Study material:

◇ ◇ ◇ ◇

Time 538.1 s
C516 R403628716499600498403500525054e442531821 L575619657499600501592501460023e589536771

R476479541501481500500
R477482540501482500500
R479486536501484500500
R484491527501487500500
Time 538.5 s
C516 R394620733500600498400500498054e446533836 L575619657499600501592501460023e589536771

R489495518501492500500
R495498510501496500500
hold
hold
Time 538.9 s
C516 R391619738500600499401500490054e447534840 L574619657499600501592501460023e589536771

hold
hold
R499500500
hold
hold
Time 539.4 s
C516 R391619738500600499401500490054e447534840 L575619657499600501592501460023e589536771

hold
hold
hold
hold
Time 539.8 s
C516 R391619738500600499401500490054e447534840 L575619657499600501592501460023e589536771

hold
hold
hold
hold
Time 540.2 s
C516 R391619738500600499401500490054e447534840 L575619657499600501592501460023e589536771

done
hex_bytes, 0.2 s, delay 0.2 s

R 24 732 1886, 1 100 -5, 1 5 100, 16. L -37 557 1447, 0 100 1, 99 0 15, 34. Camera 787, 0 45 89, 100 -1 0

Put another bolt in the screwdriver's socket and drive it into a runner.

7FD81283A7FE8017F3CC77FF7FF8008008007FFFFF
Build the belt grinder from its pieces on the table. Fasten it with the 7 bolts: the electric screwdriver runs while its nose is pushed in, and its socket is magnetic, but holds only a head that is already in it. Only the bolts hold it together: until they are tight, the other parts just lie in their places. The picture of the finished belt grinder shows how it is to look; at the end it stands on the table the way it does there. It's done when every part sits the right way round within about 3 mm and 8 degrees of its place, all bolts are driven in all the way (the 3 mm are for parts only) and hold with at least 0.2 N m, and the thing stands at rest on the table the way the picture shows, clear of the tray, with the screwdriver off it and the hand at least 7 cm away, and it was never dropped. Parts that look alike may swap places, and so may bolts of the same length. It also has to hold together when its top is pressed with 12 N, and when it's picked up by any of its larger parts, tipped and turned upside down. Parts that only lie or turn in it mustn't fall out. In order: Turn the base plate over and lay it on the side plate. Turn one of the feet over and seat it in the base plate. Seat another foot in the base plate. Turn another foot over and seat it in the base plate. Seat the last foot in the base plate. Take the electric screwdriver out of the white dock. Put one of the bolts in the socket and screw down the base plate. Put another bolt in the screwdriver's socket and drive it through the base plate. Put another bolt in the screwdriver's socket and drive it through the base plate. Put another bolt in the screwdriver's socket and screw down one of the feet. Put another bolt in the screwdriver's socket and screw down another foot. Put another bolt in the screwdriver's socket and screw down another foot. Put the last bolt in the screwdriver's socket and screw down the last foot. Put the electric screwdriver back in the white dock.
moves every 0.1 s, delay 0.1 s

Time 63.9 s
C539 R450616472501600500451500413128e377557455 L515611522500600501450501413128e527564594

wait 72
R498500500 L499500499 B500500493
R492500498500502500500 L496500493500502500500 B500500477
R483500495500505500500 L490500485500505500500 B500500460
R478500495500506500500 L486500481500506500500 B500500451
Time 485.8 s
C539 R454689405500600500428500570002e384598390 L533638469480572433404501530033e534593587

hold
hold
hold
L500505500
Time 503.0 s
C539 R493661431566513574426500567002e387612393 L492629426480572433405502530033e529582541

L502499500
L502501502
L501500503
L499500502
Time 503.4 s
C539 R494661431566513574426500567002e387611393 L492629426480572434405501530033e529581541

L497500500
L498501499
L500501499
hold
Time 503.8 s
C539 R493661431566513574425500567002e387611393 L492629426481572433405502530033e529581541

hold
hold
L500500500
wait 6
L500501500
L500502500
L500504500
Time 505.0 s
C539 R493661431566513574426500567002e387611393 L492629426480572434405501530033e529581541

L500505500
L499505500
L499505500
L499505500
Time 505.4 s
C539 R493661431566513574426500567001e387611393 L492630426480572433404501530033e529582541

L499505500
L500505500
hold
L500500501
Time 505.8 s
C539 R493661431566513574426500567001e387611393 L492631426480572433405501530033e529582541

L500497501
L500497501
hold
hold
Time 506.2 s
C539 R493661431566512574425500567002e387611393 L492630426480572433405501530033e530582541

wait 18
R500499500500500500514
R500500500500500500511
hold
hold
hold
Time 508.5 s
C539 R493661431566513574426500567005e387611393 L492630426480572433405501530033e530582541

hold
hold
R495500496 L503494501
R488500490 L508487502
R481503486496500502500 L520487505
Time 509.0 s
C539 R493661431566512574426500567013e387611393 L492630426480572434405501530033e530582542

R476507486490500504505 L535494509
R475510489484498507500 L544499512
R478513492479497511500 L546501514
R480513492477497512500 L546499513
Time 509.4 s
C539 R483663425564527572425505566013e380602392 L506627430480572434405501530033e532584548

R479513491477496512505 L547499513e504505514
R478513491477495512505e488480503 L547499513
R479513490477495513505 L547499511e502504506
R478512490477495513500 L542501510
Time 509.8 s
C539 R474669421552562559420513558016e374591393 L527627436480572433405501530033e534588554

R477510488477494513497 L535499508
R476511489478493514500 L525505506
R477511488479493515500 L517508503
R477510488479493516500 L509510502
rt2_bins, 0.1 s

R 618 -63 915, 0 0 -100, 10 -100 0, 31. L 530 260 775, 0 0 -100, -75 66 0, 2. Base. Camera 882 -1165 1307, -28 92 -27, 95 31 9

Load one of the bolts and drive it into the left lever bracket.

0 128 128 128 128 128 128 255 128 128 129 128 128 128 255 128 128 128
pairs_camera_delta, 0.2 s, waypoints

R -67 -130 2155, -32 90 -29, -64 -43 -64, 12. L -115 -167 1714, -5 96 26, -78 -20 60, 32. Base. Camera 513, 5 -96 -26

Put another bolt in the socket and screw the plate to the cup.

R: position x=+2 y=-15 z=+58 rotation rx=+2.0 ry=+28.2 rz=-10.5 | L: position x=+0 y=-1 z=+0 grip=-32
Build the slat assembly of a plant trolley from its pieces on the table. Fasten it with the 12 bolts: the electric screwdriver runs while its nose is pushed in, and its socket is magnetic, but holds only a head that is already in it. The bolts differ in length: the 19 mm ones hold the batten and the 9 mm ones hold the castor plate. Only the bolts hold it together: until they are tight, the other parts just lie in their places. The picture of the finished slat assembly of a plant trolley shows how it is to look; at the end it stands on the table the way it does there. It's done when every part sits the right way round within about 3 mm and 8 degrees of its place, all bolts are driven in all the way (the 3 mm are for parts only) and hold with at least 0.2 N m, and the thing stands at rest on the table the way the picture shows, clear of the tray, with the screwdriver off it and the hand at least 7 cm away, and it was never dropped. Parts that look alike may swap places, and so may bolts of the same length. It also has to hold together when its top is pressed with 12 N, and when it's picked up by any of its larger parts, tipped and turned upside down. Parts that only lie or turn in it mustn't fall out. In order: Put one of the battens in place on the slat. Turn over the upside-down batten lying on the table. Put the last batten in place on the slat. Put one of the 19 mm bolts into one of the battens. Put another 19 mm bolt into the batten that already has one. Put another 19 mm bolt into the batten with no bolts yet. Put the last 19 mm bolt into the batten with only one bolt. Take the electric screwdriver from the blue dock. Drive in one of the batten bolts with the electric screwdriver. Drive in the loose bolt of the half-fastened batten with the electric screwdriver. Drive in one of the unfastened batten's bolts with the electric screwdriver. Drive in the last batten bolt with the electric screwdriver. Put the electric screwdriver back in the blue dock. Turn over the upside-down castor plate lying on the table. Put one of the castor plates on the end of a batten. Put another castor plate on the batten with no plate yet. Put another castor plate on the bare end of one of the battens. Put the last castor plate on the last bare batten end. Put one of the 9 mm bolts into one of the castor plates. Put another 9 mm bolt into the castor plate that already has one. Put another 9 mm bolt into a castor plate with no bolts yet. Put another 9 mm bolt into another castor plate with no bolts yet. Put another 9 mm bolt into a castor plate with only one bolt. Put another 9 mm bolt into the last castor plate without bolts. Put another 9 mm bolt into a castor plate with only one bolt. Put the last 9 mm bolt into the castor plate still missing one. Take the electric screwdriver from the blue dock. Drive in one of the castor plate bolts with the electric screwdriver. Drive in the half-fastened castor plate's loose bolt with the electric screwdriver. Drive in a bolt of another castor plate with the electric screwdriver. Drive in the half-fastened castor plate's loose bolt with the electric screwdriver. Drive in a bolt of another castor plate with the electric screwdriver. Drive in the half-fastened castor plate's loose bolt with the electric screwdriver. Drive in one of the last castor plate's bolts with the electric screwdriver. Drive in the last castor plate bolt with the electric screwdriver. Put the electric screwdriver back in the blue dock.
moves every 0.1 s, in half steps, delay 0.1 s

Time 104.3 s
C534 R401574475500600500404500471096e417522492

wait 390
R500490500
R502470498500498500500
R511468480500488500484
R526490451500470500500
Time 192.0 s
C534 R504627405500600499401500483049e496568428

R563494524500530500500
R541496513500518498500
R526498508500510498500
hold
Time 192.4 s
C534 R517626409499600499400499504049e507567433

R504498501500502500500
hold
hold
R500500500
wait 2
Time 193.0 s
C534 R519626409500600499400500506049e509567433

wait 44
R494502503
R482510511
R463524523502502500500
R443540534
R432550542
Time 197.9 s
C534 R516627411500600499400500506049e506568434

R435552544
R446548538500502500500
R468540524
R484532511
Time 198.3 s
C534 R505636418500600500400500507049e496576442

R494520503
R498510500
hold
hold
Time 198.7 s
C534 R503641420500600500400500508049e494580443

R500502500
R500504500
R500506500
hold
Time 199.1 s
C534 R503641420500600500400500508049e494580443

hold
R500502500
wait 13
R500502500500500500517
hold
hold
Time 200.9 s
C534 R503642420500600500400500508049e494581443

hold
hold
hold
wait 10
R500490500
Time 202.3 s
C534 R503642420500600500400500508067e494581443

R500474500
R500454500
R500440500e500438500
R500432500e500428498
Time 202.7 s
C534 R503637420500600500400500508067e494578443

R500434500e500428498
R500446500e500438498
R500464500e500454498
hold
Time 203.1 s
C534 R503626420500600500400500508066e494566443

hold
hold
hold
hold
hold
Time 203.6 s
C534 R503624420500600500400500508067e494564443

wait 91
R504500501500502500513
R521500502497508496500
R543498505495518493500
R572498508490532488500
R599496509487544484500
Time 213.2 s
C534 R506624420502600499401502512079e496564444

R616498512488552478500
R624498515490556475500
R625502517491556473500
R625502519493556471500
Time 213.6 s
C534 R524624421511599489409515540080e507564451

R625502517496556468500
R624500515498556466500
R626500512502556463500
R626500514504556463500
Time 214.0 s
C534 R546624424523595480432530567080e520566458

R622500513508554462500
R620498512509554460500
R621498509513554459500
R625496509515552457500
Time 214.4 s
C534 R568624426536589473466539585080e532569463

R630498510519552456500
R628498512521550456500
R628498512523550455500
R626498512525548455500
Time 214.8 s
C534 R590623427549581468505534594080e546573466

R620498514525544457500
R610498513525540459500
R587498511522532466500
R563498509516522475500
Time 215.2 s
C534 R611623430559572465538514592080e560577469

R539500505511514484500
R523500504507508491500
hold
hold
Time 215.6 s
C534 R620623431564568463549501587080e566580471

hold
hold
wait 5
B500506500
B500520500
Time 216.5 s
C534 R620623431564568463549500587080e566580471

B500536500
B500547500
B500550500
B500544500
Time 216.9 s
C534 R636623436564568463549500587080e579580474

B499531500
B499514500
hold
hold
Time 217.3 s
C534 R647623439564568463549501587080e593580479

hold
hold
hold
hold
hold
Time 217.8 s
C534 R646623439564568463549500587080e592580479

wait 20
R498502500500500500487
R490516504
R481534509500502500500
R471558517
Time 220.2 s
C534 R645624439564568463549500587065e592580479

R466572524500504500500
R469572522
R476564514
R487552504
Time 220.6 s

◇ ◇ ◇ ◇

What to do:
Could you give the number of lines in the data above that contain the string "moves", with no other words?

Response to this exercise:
2